Congratulations to graduate students Daniel Gilford and Clara Maurel who have been awarded an Outstanding Student Presentation Award (OSPA) for their presentations at the Fall Meeting of the American Geophysical Union held in New Orleans in December.
Clara Maural was awarded an Outstanding Student Presentation Award (OSPA) for her presentation Paleomagnetic Evidence for Partial Differentiation of the Silicate-Bearing IIE Iron Meteorite Parent Body. Maurel's co-authors were her advisor, Benjamin Weiss and collaborators James Francis Joseph Bryson (University of Cambridge, UK) and Andreas Scholl (Lawrence Berkeley National Laboratory.)
"Meteorites are the fundamental tracers of the early history of the solar system. Most of them originated from ancient asteroids that built the planets by accreting and colliding with each other. Today we can study meteorites to understand what the 'building blocks of the planets' were made of," says Maurel.
"In the Weiss Lab, my work focuses on the magnetic properties of iron meteorites (meteorites that are made of metal). Some iron meteorites have the capacity to durably record a magnetic field that their parent asteroid generated billion years ago (like the Earth does today)! We can use this record to investigate the structure of the first objects that grew up in the solar system."
Maurel says the work she presented at AGU focuses on one particular family of meteorites that could change the way the structure of ancient asteroids has been seen until now. "Our magnetic measurements seem to run in favor of a greater structural diversity among the building blocks of the planets, which, from a broader perspective, for example, could have implications for the types of material and temperature in the proto-planetary disk, as well as the time it took for planets to form."
Daniel Gilford was awarded an Outstanding Student Presentation Award (OSPA) for his presentation Analyzing nearly four decades of historical radiosonde observations of tropical tropopause layer and cold-point temperatures. His co-author was William John Randel (National Center for Atmospheric Research.)

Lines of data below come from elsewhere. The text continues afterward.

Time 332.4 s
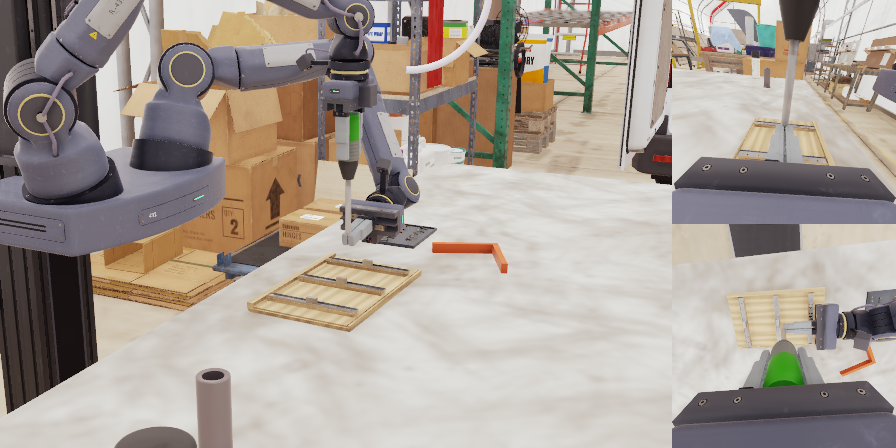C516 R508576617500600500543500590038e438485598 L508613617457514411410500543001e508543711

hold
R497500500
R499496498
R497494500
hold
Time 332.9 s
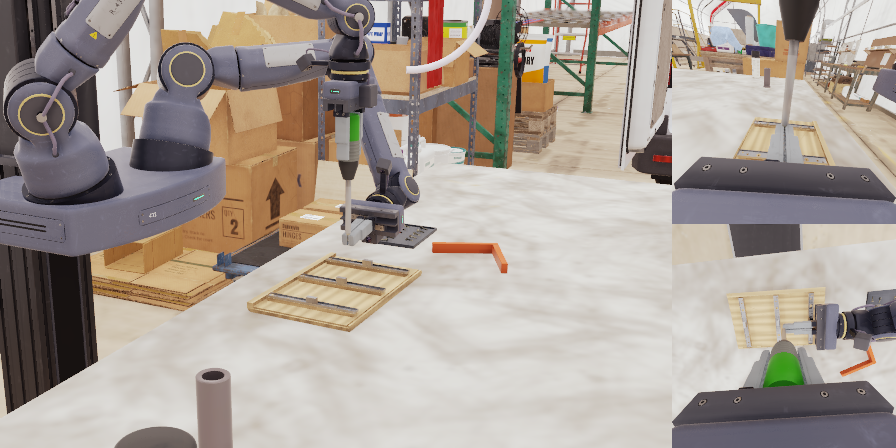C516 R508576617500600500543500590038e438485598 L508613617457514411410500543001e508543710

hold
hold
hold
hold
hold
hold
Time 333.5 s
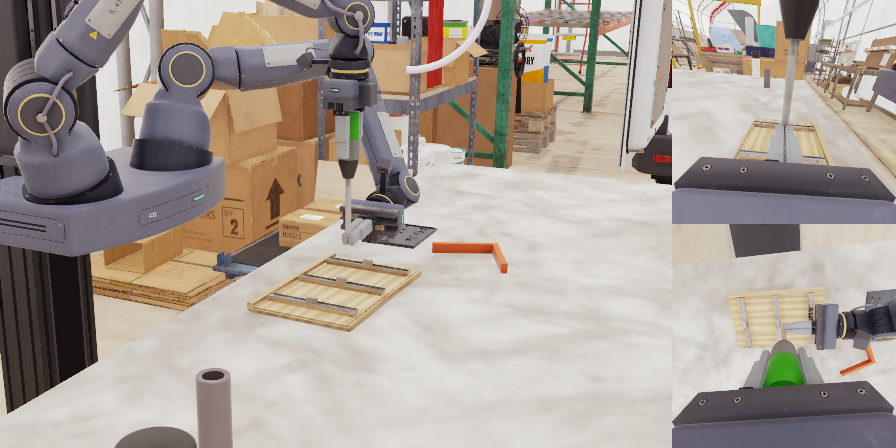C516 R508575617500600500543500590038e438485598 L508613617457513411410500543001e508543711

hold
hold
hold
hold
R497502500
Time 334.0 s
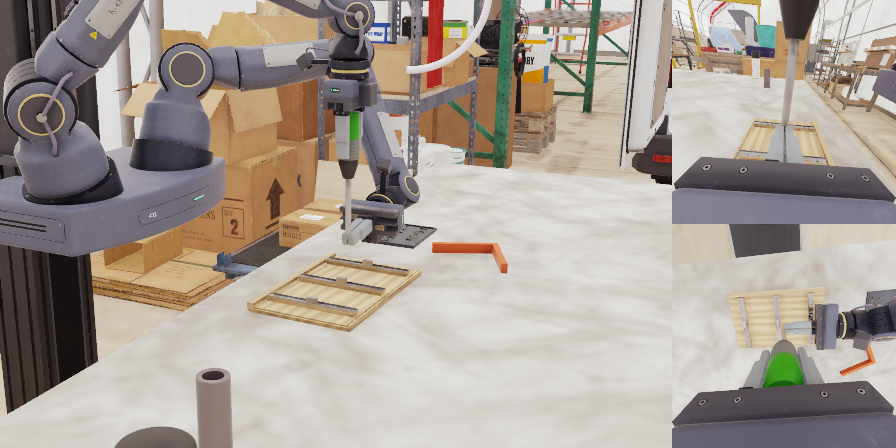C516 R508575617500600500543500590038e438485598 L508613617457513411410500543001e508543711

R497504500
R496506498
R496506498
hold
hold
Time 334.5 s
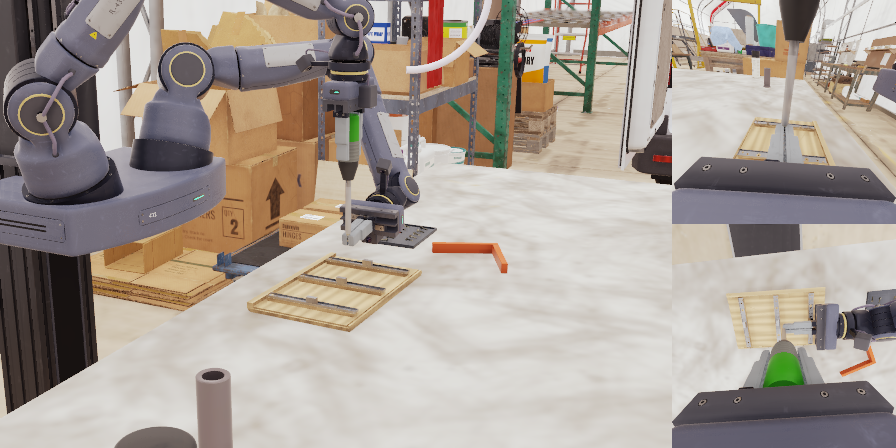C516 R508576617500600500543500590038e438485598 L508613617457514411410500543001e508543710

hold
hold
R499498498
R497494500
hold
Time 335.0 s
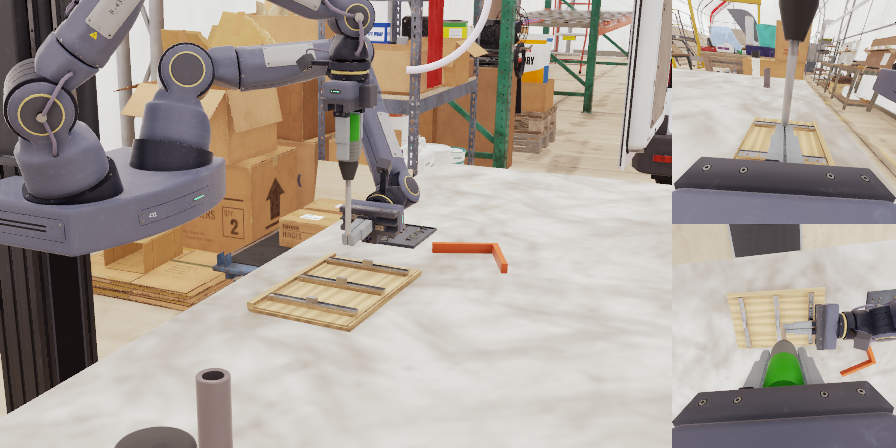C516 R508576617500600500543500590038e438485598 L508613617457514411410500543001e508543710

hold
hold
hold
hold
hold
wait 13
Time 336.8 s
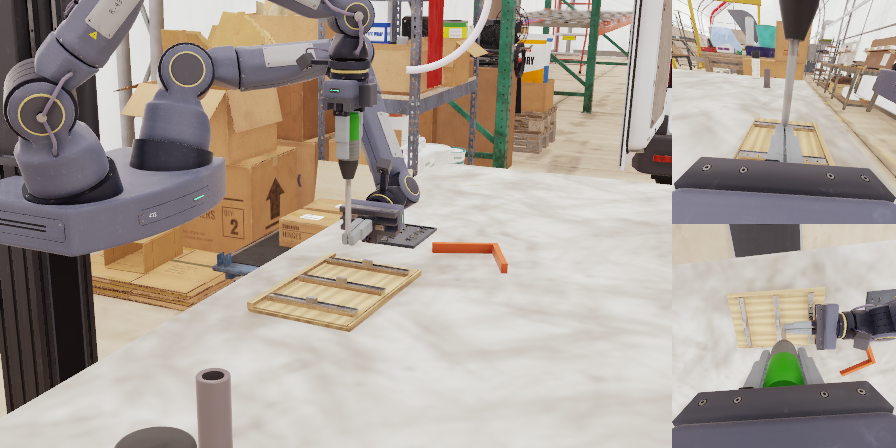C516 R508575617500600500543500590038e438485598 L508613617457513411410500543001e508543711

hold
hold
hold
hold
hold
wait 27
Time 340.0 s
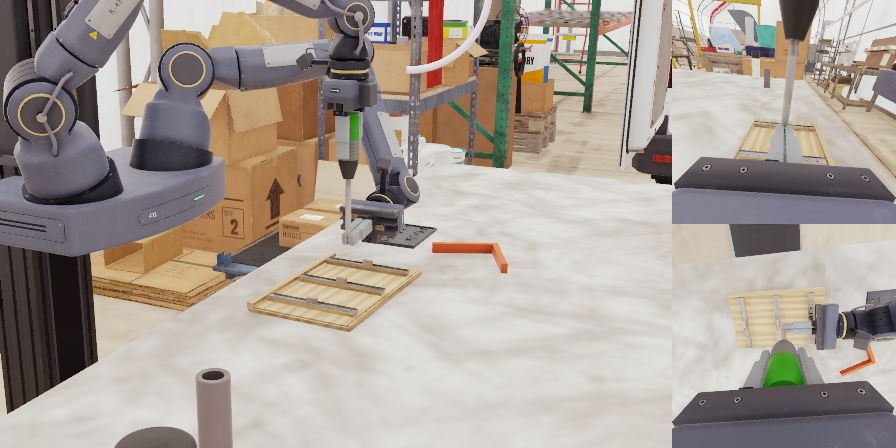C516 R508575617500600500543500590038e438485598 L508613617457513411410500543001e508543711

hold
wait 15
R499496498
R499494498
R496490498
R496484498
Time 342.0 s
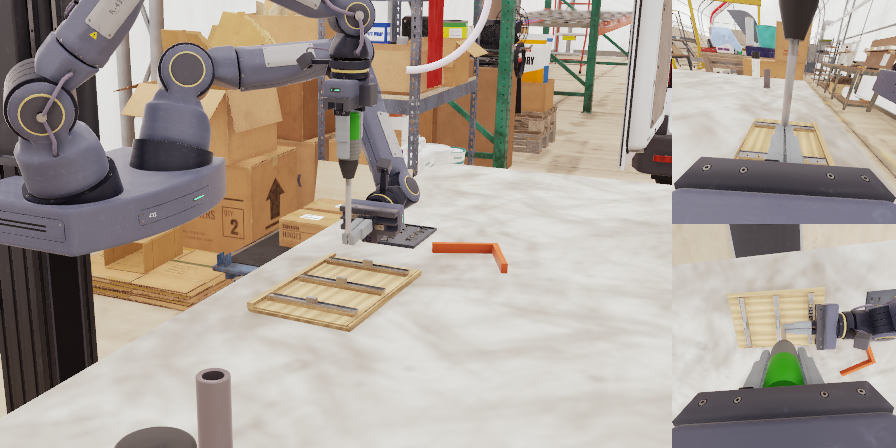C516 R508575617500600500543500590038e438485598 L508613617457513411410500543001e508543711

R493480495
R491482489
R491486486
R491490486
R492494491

Gilford says, "Last summer I was privileged to visit the National Center for Atmospheric Research for two months. At NCAR I began working with Dr. Bill Randel on a project to investigate tropical middle atmospheric temperature variability and trends as measured by radiosonde (balloon-borne) instruments over the past 40 years. Gilford's talk at AGU summarized their findings.

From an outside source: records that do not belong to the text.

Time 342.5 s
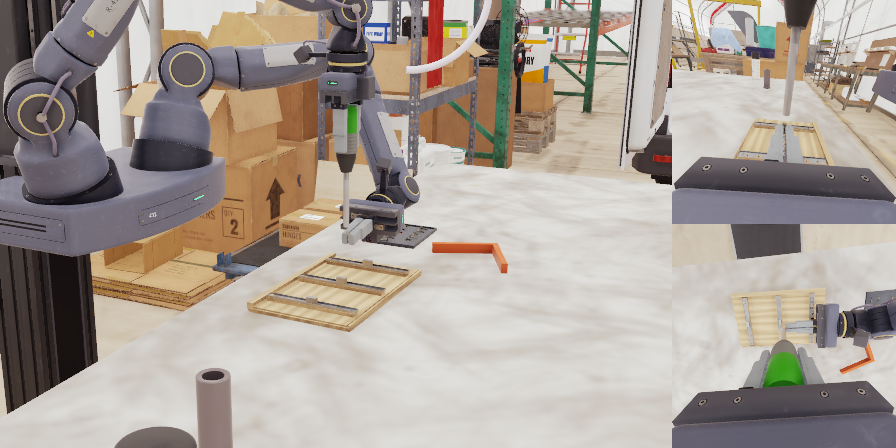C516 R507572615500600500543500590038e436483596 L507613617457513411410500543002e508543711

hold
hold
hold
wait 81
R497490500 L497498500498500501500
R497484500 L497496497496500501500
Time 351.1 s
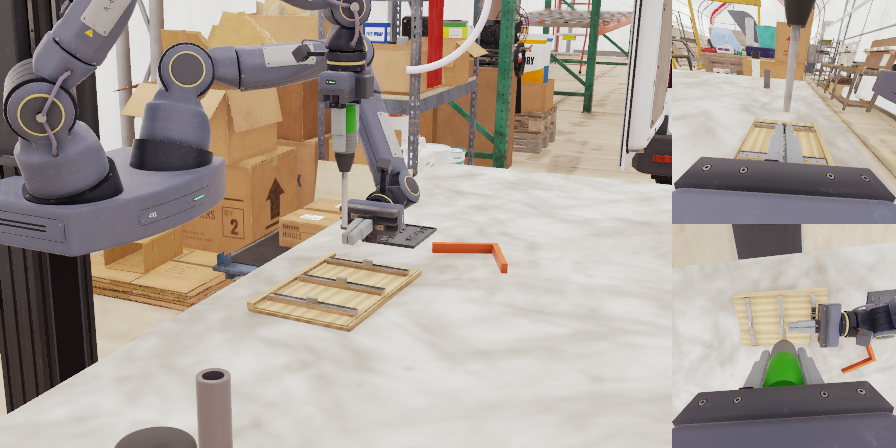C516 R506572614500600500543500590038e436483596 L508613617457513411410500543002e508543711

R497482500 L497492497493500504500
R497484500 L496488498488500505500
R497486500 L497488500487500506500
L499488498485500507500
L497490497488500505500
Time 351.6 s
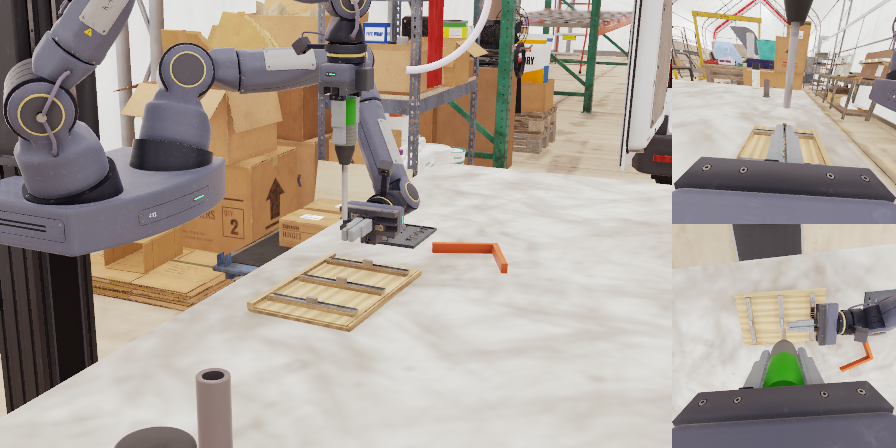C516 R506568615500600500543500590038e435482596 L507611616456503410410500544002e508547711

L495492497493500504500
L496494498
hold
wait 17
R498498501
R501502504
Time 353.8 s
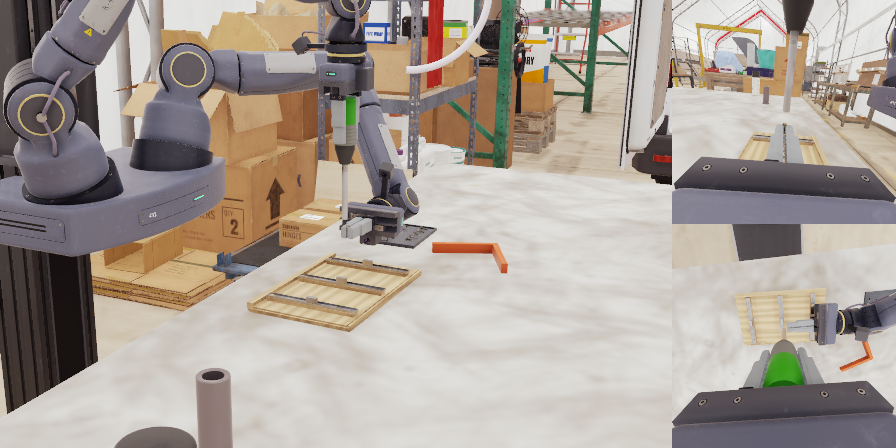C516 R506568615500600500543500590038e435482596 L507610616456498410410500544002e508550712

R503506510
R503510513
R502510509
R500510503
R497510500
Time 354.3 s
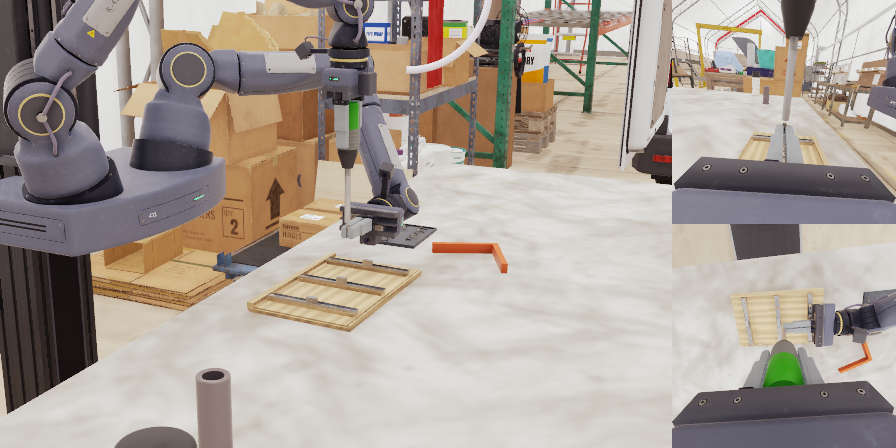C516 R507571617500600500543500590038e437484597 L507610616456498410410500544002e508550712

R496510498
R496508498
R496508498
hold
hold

The temperature of the tropical lower stratosphere acts as a gate, regulating the amount of water that reaches the stratosphere. The variability of stratospheric water vapor is a critical component in the climate system, as it can affect the earth’s radiative balance and either offset or contribute to climate change over decadal periods (e.g. it likely offset about 12% of anthropogenic CO2 forcing from 1990-2013). Furthermore, the speed limits (the maximum achievable intensity) of tropical cyclones (called hurricanes in the North Atlantic) are regulated in part by the temperatures of the tropical lower stratosphere. Understanding the short-term variability and trends of tropical lower stratospheric temperatures is therefore important for implications in the climate system and more specifically for the tropical cyclone intensities experienced by coastal societies.
The challenge, however, is that historical estimates of land-based measurements of tropical lower stratospheric temperatures have significant uncertainties. This is because “radiosondes”, instruments carried by balloons to measure the atmosphere, have changed recording practices (recording frequency, instrument types, locations, etc.) over the historical period, leading to either incomplete or discordant records. The goal of the project Gilford presented at AGU was to use satellite records (since 1979) to illuminate which radiosonde measurements are most trustworthy.

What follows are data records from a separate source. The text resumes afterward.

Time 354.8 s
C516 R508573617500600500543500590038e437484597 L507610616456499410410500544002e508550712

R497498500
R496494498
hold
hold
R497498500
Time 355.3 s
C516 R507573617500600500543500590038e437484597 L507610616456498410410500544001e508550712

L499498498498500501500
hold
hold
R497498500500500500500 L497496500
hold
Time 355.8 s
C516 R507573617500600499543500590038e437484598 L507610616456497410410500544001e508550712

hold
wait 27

"By directly comparing radiosonde and satellite measurements we are able to iteratively narrow down our list of most “trustworthy” stations, and from there we estimate the long-term trends in lower stratospheric temperatures (since the beginning of the satellite era) and their year-to-year variability," Says Gilford. "This work is a first step towards assembling a comprehensive dataset of radiosonde measurements that could be used for a wide-range of lower stratospheric applications, and our results have promising implications for stratospheric water vapor and tropical cyclone speed limits."
You can read read more about lower stratospheric temperatures and their effects on tropical cyclones in Gilford's thesis “The Tropopause Region Thermal Structure and Tropical Cyclones”, arriving online through the MIT library in spring 2018. Gilford is now a postdoc at Rutgers University.
The NCAR/AGU project and travel were funded by an NSF grant (PIs: Susan Solomon and Kerry Emanuel) and the Houghton Fund.
Other 2017 OSPA winners include incoming postdoc Claire Nichols.
Nichols, who joins the Weiss Group as a Simons Foundation Postdoctoral Fellow, received an OSPA for her presentation GP23B-0923: Magnetic and microstructural characterisation of FeNi: Insight into the formation and impact history of the IAB parent body.
Please note this story was updated from a January 31, 2018 post.